カルチャー

映画の”怖い話”について考える。Vol.2/上條葉月

『幸福』(アニエス・ヴァルダ)

2026年7月10日

illustration: Shigokun
text: Hazuki Kamijo
edit: Keisuke Kagiwada

 毎月ひとつのテーマを掲げ、4人の執筆者にそれにまつわる映画エッセイを寄稿してもらう「映画の〇〇について考える。」。今月のテーマは、夏といえばということで、”怖い話”。2週目は字幕翻訳者の上條葉月さんが、ヌーヴェル・ヴァーグ左岸派のアニエス・ヴァルダ監督作『幸福』を紹介してくれた。

『幸福』/上條葉月

 先日『ひつじ探偵団』を観に行った。ひつじたちは、1、2の3で、なんでも忘れてしまうことができる。大切な人の死や、迫り来る恐怖のことを考えると、つらいし怖いし、耐えられない。だから全部忘れてしまおう!とひつじたちはいう。忘れることは幸せか、いや忘れてはいけないこともあるのではないか。ひつじたちのけなげな葛藤を観ながら、ふとアニエス・ヴァルダの『幸福』を思い出した。

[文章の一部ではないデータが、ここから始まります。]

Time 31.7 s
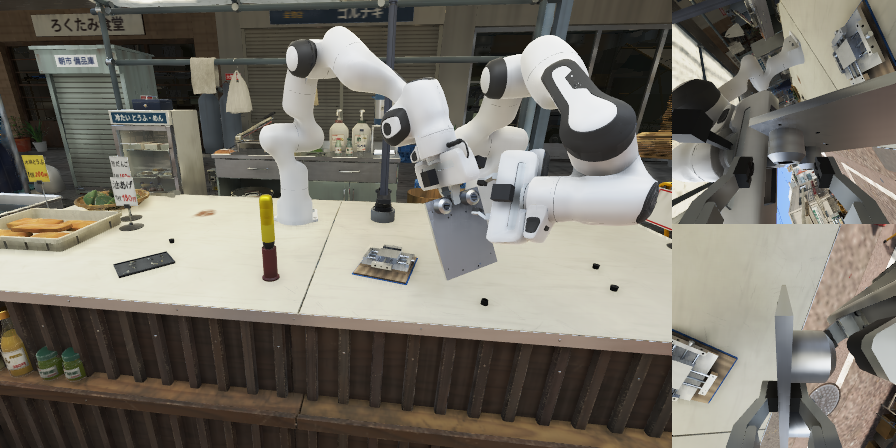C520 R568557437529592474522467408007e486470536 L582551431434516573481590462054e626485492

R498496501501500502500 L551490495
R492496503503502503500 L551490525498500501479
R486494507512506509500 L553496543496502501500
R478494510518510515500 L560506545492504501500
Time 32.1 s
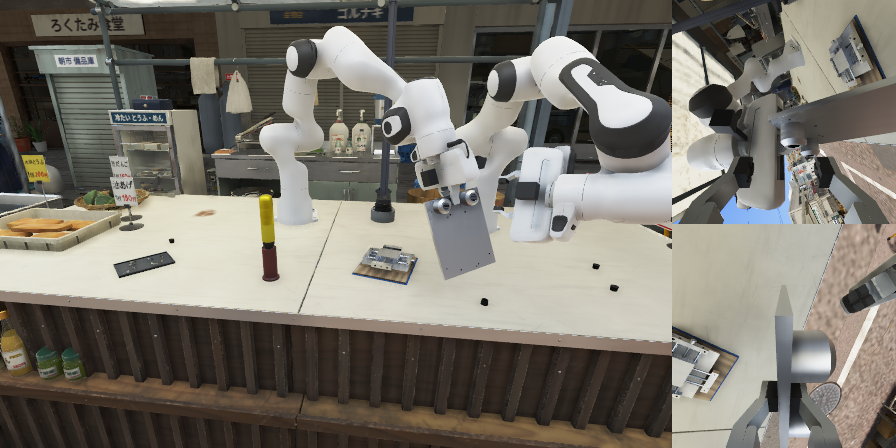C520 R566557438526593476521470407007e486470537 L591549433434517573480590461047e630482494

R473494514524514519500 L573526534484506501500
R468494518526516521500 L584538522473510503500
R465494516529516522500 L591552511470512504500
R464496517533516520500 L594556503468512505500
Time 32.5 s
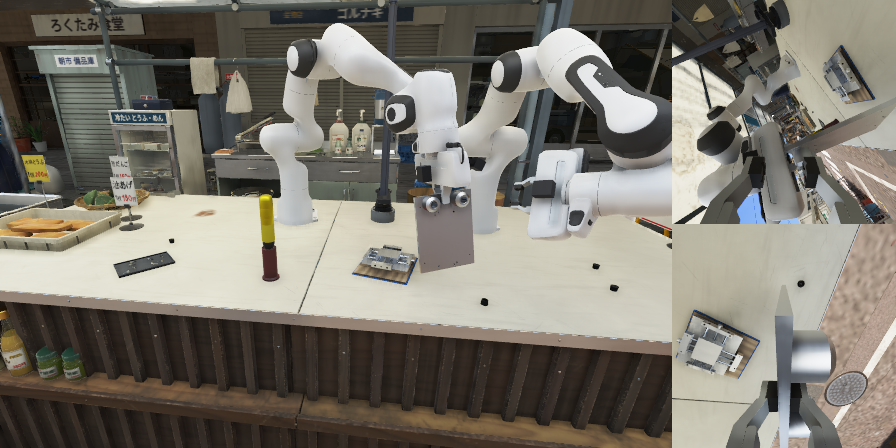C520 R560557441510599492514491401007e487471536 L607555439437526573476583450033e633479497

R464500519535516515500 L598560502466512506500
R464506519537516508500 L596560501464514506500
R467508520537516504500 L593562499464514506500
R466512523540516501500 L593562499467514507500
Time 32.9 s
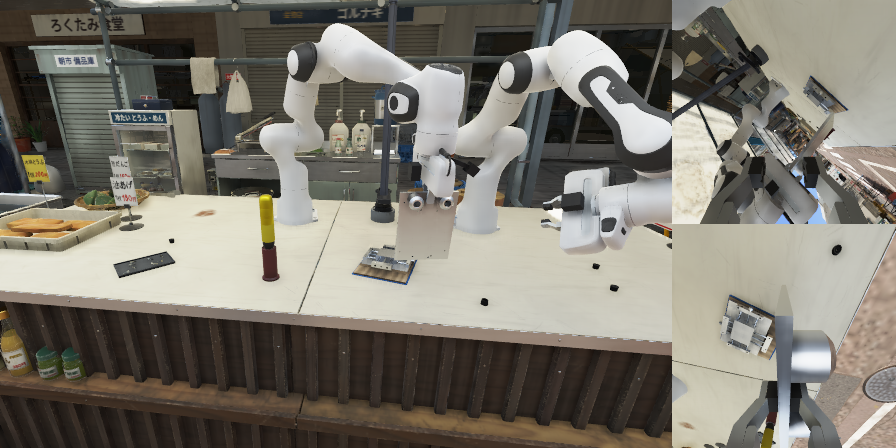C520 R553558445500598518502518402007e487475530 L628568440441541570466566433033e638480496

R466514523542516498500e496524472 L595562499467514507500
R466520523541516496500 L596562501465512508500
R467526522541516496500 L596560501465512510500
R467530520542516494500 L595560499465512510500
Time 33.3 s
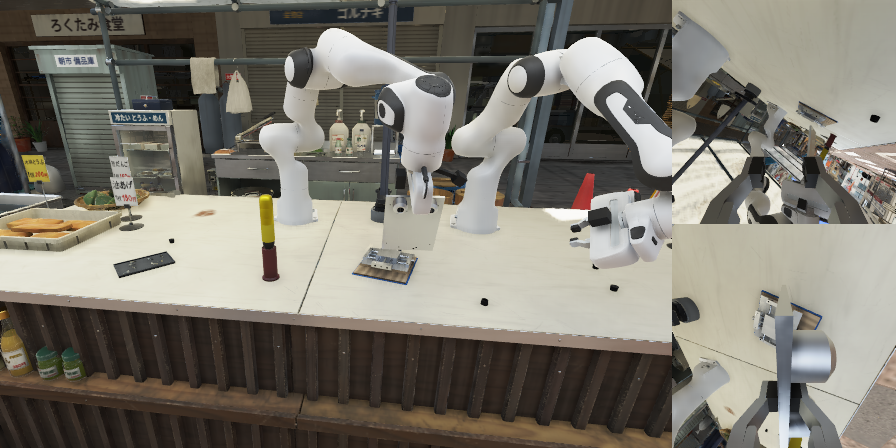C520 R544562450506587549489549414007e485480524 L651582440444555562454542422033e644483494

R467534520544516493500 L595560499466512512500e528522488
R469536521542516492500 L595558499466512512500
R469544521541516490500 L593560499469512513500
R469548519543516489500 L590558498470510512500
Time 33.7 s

 お揃いの洋服を着た子供たちと、手を繋いで歩く幸せな夫婦。緑豊かな美しい森の風景に同じメロディが響く。この映画の怖さは冒頭とラストで繰り返される一見瓜二つの「幸福」な家族の反復にある。『幸福』は夏から秋の季節の移り変わりが美しい自然や花々によって描かれるが、冒頭のひまわりの黄色がラストで見事な黄葉に変わっているだけでなく、一家の母であり妻である女性が変わっているのである。

 本作は満ち足りた家庭生活を送っている夫が、ある日突然別の女性と恋に落ちるという、いわば不倫関係を描いた作品だ。しかしその言葉の泥々したイメージがそぐわないほど、淡々としたリズムで劇的な瞬間を排除し静的に描く。唯一動的なのは、愛人であるマリー・フランス・ボワイエとの恋が始まる前に、突然動物園のライオンが映し出される瞬間かもしれない。夫のジャン=クロード・ドルオーは妻=植物と愛人=動物と対比する。それくらい違う2人だからどちらも愛しているのだと。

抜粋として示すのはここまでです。